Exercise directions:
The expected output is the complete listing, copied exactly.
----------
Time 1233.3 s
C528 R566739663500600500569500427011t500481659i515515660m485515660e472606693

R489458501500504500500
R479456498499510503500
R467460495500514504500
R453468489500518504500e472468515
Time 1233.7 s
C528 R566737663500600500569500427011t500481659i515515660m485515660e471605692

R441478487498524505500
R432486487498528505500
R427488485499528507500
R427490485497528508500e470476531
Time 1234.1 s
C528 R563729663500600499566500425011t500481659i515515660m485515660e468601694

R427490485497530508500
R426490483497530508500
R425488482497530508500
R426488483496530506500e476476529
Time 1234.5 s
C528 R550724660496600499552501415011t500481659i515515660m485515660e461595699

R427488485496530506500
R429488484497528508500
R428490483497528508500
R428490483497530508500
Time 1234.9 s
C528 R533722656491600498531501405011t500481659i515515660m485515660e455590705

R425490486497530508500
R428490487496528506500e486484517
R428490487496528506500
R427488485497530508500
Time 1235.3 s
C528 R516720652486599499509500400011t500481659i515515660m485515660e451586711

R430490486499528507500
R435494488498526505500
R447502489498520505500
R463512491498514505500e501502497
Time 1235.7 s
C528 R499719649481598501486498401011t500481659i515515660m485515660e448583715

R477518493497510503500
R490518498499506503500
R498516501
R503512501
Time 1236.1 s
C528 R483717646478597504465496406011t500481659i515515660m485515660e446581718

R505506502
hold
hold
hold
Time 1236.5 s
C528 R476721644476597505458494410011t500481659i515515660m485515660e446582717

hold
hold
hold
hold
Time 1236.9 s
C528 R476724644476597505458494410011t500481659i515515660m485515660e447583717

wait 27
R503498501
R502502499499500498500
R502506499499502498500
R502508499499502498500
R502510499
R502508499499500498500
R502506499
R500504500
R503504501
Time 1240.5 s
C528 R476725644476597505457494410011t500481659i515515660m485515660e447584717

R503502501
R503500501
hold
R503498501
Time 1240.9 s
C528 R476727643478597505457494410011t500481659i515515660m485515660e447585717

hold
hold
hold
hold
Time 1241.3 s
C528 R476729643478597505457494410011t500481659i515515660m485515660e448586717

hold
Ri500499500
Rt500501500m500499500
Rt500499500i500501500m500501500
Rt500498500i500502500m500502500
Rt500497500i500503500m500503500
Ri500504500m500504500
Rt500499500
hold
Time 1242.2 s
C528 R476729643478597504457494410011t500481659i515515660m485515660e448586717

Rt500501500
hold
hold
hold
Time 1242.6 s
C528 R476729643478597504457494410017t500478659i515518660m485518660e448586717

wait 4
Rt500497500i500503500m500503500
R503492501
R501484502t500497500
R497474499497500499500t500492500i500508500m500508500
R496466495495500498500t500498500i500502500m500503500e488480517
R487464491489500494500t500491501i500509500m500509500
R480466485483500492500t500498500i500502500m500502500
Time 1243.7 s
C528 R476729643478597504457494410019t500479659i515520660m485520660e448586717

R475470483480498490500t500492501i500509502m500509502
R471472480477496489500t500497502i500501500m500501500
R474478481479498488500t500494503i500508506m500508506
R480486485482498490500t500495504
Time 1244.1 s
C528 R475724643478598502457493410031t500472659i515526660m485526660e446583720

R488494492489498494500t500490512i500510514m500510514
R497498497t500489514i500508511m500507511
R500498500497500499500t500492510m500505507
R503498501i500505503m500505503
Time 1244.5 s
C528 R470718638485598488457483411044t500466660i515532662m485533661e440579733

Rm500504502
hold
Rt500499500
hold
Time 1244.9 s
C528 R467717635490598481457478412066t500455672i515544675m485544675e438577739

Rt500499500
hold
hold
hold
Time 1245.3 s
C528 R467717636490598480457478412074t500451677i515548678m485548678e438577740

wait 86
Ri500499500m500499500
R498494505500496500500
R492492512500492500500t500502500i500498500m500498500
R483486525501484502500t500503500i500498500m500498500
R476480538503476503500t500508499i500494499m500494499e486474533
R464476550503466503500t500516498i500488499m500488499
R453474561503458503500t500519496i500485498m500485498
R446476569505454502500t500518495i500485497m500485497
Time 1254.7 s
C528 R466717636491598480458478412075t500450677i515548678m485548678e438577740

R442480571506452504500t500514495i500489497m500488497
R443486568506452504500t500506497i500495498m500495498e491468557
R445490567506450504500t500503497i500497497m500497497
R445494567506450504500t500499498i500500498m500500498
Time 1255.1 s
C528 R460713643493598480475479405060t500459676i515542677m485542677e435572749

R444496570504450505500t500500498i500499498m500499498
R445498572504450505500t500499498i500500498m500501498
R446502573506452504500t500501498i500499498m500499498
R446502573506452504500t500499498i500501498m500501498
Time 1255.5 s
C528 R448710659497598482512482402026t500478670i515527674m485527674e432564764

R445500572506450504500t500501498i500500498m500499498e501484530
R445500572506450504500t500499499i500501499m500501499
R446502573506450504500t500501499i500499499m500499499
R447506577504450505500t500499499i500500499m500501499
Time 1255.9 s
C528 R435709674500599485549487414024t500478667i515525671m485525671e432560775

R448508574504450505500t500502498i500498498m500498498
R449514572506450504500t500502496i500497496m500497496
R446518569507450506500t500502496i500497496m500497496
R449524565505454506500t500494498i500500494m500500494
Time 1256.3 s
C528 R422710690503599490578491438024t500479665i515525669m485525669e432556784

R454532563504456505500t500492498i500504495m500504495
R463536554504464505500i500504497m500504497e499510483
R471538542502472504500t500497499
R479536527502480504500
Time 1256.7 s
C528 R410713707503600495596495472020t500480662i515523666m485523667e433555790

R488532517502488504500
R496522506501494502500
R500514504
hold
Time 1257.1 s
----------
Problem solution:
Time 1233.3 s
C528 R566739663500600500569500427011t500481659i515515660m485515660e472606693

R489458501500504500500
R479456498499510503500
R467460495500514504500
R453468489500518504500e472468515
Time 1233.7 s
C528 R566737663500600500569500427011t500481659i515515660m485515660e471605692

R441478487498524505500
R432486487498528505500
R427488485499528507500
R427490485497528508500e470476531
Time 1234.1 s
C528 R563729663500600499566500425011t500481659i515515660m485515660e468601694

R427490485497530508500
R426490483497530508500
R425488482497530508500
R426488483496530506500e476476529
Time 1234.5 s
C528 R550724660496600499552501415011t500481659i515515660m485515660e461595699

R427488485496530506500
R429488484497528508500
R428490483497528508500
R428490483497530508500
Time 1234.9 s
C528 R533722656491600498531501405011t500481659i515515660m485515660e455590705

R425490486497530508500
R428490487496528506500e486484517
R428490487496528506500
R427488485497530508500
Time 1235.3 s
C528 R516720652486599499509500400011t500481659i515515660m485515660e451586711

R430490486499528507500
R435494488498526505500
R447502489498520505500
R463512491498514505500e501502497
Time 1235.7 s
C528 R499719649481598501486498401011t500481659i515515660m485515660e448583715

R477518493497510503500
R490518498499506503500
R498516501
R503512501
Time 1236.1 s
C528 R483717646478597504465496406011t500481659i515515660m485515660e446581718

R505506502
hold
hold
hold
Time 1236.5 s
C528 R476721644476597505458494410011t500481659i515515660m485515660e446582717

hold
hold
hold
hold
Time 1236.9 s
C528 R476724644476597505458494410011t500481659i515515660m485515660e447583717

wait 27
R503498501
R502502499499500498500
R502506499499502498500
R502508499499502498500
R502510499
R502508499499500498500
R502506499
R500504500
R503504501
Time 1240.5 s
C528 R476725644476597505457494410011t500481659i515515660m485515660e447584717

R503502501
R503500501
hold
R503498501
Time 1240.9 s
C528 R476727643478597505457494410011t500481659i515515660m485515660e447585717

hold
hold
hold
hold
Time 1241.3 s
C528 R476729643478597505457494410011t500481659i515515660m485515660e448586717

hold
Ri500499500
Rt500501500m500499500
Rt500499500i500501500m500501500
Rt500498500i500502500m500502500
Rt500497500i500503500m500503500
Ri500504500m500504500
Rt500499500
hold
Time 1242.2 s
C528 R476729643478597504457494410011t500481659i515515660m485515660e448586717

Rt500501500
hold
hold
hold
Time 1242.6 s
C528 R476729643478597504457494410017t500478659i515518660m485518660e448586717

wait 4
Rt500497500i500503500m500503500
R503492501
R501484502t500497500
R497474499497500499500t500492500i500508500m500508500
R496466495495500498500t500498500i500502500m500503500e488480517
R487464491489500494500t500491501i500509500m500509500
R480466485483500492500t500498500i500502500m500502500
Time 1243.7 s
C528 R476729643478597504457494410019t500479659i515520660m485520660e448586717

R475470483480498490500t500492501i500509502m500509502
R471472480477496489500t500497502i500501500m500501500
R474478481479498488500t500494503i500508506m500508506
R480486485482498490500t500495504
Time 1244.1 s
C528 R475724643478598502457493410031t500472659i515526660m485526660e446583720

R488494492489498494500t500490512i500510514m500510514
R497498497t500489514i500508511m500507511
R500498500497500499500t500492510m500505507
R503498501i500505503m500505503
Time 1244.5 s
C528 R470718638485598488457483411044t500466660i515532662m485533661e440579733

Rm500504502
hold
Rt500499500
hold
Time 1244.9 s
C528 R467717635490598481457478412066t500455672i515544675m485544675e438577739

Rt500499500
hold
hold
hold
Time 1245.3 s
C528 R467717636490598480457478412074t500451677i515548678m485548678e438577740

wait 86
Ri500499500m500499500
R498494505500496500500
R492492512500492500500t500502500i500498500m500498500
R483486525501484502500t500503500i500498500m500498500
R476480538503476503500t500508499i500494499m500494499e486474533
R464476550503466503500t500516498i500488499m500488499
R453474561503458503500t500519496i500485498m500485498
R446476569505454502500t500518495i500485497m500485497
Time 1254.7 s
C528 R466717636491598480458478412075t500450677i515548678m485548678e438577740

R442480571506452504500t500514495i500489497m500488497
R443486568506452504500t500506497i500495498m500495498e491468557
R445490567506450504500t500503497i500497497m500497497
R445494567506450504500t500499498i500500498m500500498
Time 1255.1 s
C528 R460713643493598480475479405060t500459676i515542677m485542677e435572749

R444496570504450505500t500500498i500499498m500499498
R445498572504450505500t500499498i500500498m500501498
R446502573506452504500t500501498i500499498m500499498
R446502573506452504500t500499498i500501498m500501498
Time 1255.5 s
C528 R448710659497598482512482402026t500478670i515527674m485527674e432564764

R445500572506450504500t500501498i500500498m500499498e501484530
R445500572506450504500t500499499i500501499m500501499
R446502573506450504500t500501499i500499499m500499499
R447506577504450505500t500499499i500500499m500501499
Time 1255.9 s
C528 R435709674500599485549487414024t500478667i515525671m485525671e432560775

R448508574504450505500t500502498i500498498m500498498
R449514572506450504500t500502496i500497496m500497496
R446518569507450506500t500502496i500497496m500497496
R449524565505454506500t500494498i500500494m500500494
Time 1256.3 s
C528 R422710690503599490578491438024t500479665i515525669m485525669e432556784

R454532563504456505500t500492498i500504495m500504495
R463536554504464505500i500504497m500504497e499510483
R471538542502472504500t500497499
R479536527502480504500
Time 1256.7 s
C528 R410713707503600495596495472020t500480662i515523666m485523667e433555790

R488532517502488504500
R496522506501494502500
R500514504
hold
Time 1257.1 s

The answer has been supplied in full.